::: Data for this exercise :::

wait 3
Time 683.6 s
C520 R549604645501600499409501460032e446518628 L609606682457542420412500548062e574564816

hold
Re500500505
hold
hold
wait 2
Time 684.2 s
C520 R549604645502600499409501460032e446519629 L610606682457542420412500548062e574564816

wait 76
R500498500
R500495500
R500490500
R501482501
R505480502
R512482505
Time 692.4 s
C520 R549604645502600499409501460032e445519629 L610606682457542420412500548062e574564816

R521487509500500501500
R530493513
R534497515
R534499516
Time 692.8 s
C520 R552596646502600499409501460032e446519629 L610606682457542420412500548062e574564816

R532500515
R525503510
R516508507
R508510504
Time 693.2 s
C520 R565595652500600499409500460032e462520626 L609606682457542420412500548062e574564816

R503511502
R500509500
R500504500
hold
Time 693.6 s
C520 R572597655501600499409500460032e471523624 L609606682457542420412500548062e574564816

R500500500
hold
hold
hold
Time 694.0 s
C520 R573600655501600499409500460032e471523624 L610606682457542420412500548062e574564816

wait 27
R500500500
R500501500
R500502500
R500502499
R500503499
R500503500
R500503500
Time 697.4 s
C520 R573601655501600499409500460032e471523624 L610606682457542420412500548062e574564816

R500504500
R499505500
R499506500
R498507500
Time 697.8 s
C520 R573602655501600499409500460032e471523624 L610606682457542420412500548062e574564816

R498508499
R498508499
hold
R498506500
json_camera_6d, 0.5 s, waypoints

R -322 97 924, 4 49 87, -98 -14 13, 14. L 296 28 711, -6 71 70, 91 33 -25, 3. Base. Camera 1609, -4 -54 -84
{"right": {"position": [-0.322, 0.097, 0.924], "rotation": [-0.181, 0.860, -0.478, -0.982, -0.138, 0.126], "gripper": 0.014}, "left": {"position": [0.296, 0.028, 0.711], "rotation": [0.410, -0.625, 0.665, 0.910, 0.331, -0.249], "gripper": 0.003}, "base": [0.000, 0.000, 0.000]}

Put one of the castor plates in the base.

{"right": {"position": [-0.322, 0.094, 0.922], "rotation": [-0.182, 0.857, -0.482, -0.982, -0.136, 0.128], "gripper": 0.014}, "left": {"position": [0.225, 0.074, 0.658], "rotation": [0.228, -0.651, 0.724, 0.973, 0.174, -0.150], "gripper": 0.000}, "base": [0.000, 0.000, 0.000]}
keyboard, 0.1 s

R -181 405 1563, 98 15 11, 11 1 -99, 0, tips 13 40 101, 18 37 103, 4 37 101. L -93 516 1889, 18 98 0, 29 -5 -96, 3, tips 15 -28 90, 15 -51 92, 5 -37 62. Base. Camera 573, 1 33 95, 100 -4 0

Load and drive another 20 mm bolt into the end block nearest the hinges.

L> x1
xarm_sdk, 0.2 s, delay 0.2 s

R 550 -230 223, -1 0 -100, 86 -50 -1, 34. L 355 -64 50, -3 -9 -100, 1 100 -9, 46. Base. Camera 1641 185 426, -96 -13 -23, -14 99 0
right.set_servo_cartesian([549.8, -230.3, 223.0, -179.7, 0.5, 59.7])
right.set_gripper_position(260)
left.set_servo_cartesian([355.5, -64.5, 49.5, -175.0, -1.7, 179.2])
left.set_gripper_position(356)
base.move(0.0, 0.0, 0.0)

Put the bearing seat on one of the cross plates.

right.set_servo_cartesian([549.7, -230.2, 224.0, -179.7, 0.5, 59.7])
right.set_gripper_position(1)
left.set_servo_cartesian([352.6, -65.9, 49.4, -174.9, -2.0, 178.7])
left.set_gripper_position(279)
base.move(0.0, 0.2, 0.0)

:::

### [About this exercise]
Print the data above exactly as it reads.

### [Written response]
wait 3
Time 683.6 s
C520 R549604645501600499409501460032e446518628 L609606682457542420412500548062e574564816

hold
Re500500505
hold
hold
wait 2
Time 684.2 s
C520 R549604645502600499409501460032e446519629 L610606682457542420412500548062e574564816

wait 76
R500498500
R500495500
R500490500
R501482501
R505480502
R512482505
Time 692.4 s
C520 R549604645502600499409501460032e445519629 L610606682457542420412500548062e574564816

R521487509500500501500
R530493513
R534497515
R534499516
Time 692.8 s
C520 R552596646502600499409501460032e446519629 L610606682457542420412500548062e574564816

R532500515
R525503510
R516508507
R508510504
Time 693.2 s
C520 R565595652500600499409500460032e462520626 L609606682457542420412500548062e574564816

R503511502
R500509500
R500504500
hold
Time 693.6 s
C520 R572597655501600499409500460032e471523624 L609606682457542420412500548062e574564816

R500500500
hold
hold
hold
Time 694.0 s
C520 R573600655501600499409500460032e471523624 L610606682457542420412500548062e574564816

wait 27
R500500500
R500501500
R500502500
R500502499
R500503499
R500503500
R500503500
Time 697.4 s
C520 R573601655501600499409500460032e471523624 L610606682457542420412500548062e574564816

R500504500
R499505500
R499506500
R498507500
Time 697.8 s
C520 R573602655501600499409500460032e471523624 L610606682457542420412500548062e574564816

R498508499
R498508499
hold
R498506500
json_camera_6d, 0.5 s, waypoints

R -322 97 924, 4 49 87, -98 -14 13, 14. L 296 28 711, -6 71 70, 91 33 -25, 3. Base. Camera 1609, -4 -54 -84
{"right": {"position": [-0.322, 0.097, 0.924], "rotation": [-0.181, 0.860, -0.478, -0.982, -0.138, 0.126], "gripper": 0.014}, "left": {"position": [0.296, 0.028, 0.711], "rotation": [0.410, -0.625, 0.665, 0.910, 0.331, -0.249], "gripper": 0.003}, "base": [0.000, 0.000, 0.000]}

Put one of the castor plates in the base.

{"right": {"position": [-0.322, 0.094, 0.922], "rotation": [-0.182, 0.857, -0.482, -0.982, -0.136, 0.128], "gripper": 0.014}, "left": {"position": [0.225, 0.074, 0.658], "rotation": [0.228, -0.651, 0.724, 0.973, 0.174, -0.150], "gripper": 0.000}, "base": [0.000, 0.000, 0.000]}
keyboard, 0.1 s

R -181 405 1563, 98 15 11, 11 1 -99, 0, tips 13 40 101, 18 37 103, 4 37 101. L -93 516 1889, 18 98 0, 29 -5 -96, 3, tips 15 -28 90, 15 -51 92, 5 -37 62. Base. Camera 573, 1 33 95, 100 -4 0

Load and drive another 20 mm bolt into the end block nearest the hinges.

L> x1
xarm_sdk, 0.2 s, delay 0.2 s

R 550 -230 223, -1 0 -100, 86 -50 -1, 34. L 355 -64 50, -3 -9 -100, 1 100 -9, 46. Base. Camera 1641 185 426, -96 -13 -23, -14 99 0
right.set_servo_cartesian([549.8, -230.3, 223.0, -179.7, 0.5, 59.7])
right.set_gripper_position(260)
left.set_servo_cartesian([355.5, -64.5, 49.5, -175.0, -1.7, 179.2])
left.set_gripper_position(356)
base.move(0.0, 0.0, 0.0)

Put the bearing seat on one of the cross plates.

right.set_servo_cartesian([549.7, -230.2, 224.0, -179.7, 0.5, 59.7])
right.set_gripper_position(1)
left.set_servo_cartesian([352.6, -65.9, 49.4, -174.9, -2.0, 178.7])
left.set_gripper_position(279)
base.move(0.0, 0.2, 0.0)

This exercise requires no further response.